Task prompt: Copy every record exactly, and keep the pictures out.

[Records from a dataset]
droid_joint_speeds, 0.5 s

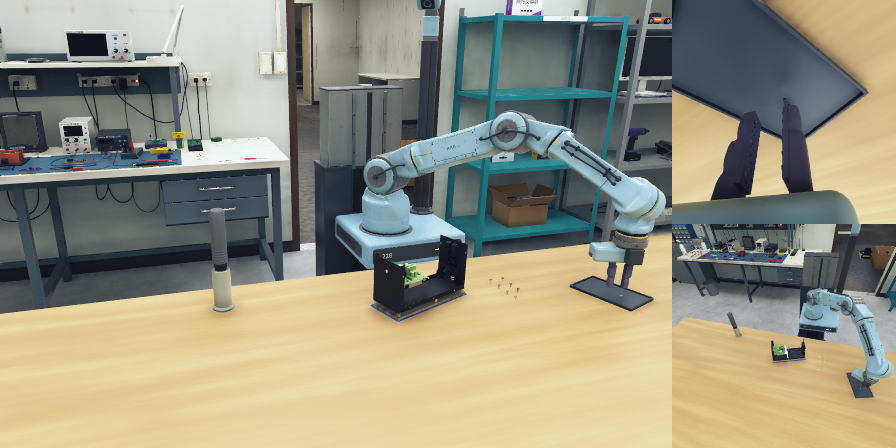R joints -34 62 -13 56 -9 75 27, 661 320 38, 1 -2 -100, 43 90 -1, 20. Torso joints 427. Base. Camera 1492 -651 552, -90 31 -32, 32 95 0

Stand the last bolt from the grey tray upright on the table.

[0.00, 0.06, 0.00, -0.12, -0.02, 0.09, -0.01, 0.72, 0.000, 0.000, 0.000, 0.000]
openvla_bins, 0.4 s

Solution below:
droid_joint_speeds, 0.5 s

R joints -34 62 -13 56 -9 75 27, 661 320 38, 1 -2 -100, 43 90 -1, 20. Torso joints 427. Base. Camera 1492 -651 552, -90 31 -32, 32 95 0

Stand the last bolt from the grey tray upright on the table.

[0.00, 0.06, 0.00, -0.12, -0.02, 0.09, -0.01, 0.72, 0.000, 0.000, 0.000, 0.000]
openvla_bins, 0.4 s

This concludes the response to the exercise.